The ongoing war targeting Iran’s missile infrastructure and nuclear facilities is expected to significantly weaken Tehran’s ability to project power through allied armed proxies across the Middle East and North Africa, potentially reshaping regional conflicts from the Sahara to the Red Sea.
US and Israeli strikes over recent months have damaged key elements of Iran’s ballistic missile production, drone programs, and sensitive nuclear facilities, according to Western officials and think tanks.
The impact is likely to extend beyond Iran’s borders by constraining the financial, logistical, and operational support Tehran provides to its network of allied forces.
Those groups include the Houthis in Yemen, Lebanon’s Hezbollah, Iran-backed militias in Iraq, and the Algeria-based Polisario Front in North Africa, all of which US lawmakers increasingly view as part of a coordinated Iranian proxy architecture.
In Congress, bipartisan legislation introduced in 2025 requires the State Department to examine whether the Polisario Front, an Algeria-backed separatist group, qualifies for designation as a foreign terrorist organization due to alleged links with Iran and Hezbollah.
Lawmakers led by Joe Wilson and Senate members spearheaded by Ted Cruze argue that curtailing Iran’s military capabilities could limit its reach into North Africa and reduce support to groups operating beyond the Middle East.
“The degradation of Iran’s missile and drone capabilities directly affects its proxies’ ability to escalate conflicts,” Senator Ted Cruz said during hearings earlier this year, warning that Tehran’s regional strategy depends heavily on asymmetric warfare through allied groups rather than conventional force.
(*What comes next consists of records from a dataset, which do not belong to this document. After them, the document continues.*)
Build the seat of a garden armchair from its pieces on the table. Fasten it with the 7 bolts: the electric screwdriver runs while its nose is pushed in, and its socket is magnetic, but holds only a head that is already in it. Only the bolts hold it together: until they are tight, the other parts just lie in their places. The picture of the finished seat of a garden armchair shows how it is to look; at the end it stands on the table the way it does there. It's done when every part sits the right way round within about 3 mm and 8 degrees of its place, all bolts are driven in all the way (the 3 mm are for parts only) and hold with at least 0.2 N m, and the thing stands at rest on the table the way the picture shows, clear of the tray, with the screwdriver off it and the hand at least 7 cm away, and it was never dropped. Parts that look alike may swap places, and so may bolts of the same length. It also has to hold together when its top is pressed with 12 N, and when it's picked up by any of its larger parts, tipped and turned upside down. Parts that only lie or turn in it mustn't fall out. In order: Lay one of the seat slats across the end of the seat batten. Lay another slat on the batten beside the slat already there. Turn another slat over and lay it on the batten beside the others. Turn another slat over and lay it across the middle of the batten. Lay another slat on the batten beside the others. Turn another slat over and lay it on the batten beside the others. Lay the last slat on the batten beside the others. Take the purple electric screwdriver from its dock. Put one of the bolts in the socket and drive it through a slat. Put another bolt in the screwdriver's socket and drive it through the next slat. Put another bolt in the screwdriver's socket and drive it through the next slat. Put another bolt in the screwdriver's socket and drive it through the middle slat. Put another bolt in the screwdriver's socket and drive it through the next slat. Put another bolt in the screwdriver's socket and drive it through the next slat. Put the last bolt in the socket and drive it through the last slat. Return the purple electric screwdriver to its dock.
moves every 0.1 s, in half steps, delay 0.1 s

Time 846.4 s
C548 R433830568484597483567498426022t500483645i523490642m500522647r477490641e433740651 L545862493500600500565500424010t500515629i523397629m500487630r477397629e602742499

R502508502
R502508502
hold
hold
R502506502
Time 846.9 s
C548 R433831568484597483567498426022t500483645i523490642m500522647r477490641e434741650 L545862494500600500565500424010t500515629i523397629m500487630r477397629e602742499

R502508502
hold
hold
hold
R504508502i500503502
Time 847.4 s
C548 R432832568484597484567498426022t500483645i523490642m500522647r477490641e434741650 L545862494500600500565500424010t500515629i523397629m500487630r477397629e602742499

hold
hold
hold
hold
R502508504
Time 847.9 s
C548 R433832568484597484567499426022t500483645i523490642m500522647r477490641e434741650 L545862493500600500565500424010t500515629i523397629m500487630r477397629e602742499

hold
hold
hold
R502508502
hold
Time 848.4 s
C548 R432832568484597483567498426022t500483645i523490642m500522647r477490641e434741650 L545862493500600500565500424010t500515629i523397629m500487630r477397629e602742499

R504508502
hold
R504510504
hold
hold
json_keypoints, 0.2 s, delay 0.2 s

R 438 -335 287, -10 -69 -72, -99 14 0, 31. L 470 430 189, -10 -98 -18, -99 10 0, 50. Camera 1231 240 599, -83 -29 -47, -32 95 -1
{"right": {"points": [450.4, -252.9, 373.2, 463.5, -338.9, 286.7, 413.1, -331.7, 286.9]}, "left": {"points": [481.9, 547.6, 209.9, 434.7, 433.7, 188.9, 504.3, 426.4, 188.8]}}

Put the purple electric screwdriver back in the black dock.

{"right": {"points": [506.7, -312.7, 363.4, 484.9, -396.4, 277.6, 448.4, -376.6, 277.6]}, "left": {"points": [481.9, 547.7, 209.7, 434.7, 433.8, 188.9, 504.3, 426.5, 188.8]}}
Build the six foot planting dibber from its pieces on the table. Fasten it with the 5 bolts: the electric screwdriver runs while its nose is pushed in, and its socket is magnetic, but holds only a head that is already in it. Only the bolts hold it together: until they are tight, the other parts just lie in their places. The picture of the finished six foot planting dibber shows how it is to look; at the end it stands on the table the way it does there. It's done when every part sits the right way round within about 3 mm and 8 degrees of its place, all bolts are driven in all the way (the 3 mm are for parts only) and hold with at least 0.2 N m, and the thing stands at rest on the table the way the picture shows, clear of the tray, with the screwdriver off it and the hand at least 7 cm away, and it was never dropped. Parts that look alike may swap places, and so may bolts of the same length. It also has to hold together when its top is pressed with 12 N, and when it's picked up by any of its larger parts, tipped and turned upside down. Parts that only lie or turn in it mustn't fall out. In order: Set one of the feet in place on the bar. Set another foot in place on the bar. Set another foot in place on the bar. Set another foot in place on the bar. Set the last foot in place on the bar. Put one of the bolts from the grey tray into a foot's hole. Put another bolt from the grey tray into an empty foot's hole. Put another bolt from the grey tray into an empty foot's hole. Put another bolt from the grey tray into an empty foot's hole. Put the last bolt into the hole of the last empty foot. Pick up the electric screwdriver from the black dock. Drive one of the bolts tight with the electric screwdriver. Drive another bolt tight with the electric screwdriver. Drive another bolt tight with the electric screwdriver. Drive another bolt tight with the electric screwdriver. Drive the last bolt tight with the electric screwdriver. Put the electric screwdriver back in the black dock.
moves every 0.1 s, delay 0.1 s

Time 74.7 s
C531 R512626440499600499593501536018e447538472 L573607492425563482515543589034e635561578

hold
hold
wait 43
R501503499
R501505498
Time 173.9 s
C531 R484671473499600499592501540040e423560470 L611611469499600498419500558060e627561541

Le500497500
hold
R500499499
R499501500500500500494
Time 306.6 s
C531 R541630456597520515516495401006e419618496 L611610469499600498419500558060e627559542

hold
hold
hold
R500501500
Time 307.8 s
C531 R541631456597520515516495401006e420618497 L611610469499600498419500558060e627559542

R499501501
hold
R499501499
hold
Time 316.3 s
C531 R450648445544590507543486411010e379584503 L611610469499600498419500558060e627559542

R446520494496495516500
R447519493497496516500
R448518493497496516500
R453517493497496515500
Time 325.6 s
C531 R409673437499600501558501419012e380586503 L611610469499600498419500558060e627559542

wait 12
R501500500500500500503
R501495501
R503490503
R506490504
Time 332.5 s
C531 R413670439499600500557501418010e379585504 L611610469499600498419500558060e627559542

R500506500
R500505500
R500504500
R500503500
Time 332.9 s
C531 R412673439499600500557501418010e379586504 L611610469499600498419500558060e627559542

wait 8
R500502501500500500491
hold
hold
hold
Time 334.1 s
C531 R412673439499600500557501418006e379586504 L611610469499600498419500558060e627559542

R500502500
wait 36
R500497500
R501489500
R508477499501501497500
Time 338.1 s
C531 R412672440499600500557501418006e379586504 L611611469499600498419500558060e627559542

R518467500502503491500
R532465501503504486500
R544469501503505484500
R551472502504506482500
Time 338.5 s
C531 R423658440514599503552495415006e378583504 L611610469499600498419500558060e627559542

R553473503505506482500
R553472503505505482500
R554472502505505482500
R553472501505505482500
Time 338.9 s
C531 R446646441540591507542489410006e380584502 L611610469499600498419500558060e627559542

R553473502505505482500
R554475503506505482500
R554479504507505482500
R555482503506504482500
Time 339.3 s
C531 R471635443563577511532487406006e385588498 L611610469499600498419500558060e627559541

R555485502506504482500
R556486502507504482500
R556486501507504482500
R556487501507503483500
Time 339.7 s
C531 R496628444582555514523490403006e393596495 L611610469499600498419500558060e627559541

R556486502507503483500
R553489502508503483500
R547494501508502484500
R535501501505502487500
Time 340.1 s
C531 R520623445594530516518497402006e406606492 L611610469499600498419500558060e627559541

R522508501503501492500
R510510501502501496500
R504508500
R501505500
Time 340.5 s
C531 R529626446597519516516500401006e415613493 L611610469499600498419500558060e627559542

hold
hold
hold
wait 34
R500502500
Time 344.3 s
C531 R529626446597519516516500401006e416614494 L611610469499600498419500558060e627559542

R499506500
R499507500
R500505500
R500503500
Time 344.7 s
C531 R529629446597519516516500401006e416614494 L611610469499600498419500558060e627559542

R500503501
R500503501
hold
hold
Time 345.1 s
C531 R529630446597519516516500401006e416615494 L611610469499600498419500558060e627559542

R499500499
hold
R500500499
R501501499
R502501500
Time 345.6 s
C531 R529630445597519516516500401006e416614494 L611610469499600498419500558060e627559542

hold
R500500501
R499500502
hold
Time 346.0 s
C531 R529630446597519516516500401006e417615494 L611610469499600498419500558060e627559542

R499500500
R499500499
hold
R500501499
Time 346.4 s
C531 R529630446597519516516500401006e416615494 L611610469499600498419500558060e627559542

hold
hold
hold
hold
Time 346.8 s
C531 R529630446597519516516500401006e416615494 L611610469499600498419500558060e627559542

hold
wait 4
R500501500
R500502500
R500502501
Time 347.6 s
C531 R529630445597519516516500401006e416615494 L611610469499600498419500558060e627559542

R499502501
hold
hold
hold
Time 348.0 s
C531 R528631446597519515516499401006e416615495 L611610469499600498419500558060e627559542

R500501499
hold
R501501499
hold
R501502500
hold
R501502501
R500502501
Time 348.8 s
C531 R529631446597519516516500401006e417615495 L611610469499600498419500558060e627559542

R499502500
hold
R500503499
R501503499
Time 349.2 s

The effects are already being closely watched in Yemen, where Iran-backed Houthi forces entered the current phase of regional conflict by launching missile and drone attacks linked to Tehran’s confrontation with Israel. Israel has vowed a severe response, raising alarm among Yemenis, whose country the United Nations describes as facing the “worst humanitarian crisis in the world”.
More than 80% of Yemen’s population depends on humanitarian aid, and UN agencies warn that renewed escalation could deepen economic collapse and push millions closer to famine. Instead of helping Iranians face a dire humanitarian crisis, Iran invests in instability by arming and using the Houthis to unsettle regional peace and global security.
The Hoover Institution has cautioned that sustained Houthi attacks in the Red Sea risk provoking international military action, threatening maritime trade and further weakening Yemen’s shattered economy at a time when Iranian support may be increasingly constrained.
Similar dynamics are unfolding in Lebanon and Iraq. Hezbollah’s entry into direct hostilities with Israel this month has prompted intense Israeli strikes, while Iranian-aligned militias in Iraq have continued attacks on U.S. facilities. Analysts at the Washington Institute and Foreign Policy say damage to Iran’s strategic capabilities could limit its ability to replenish weapons, finance operations, and coordinate its proxies over time.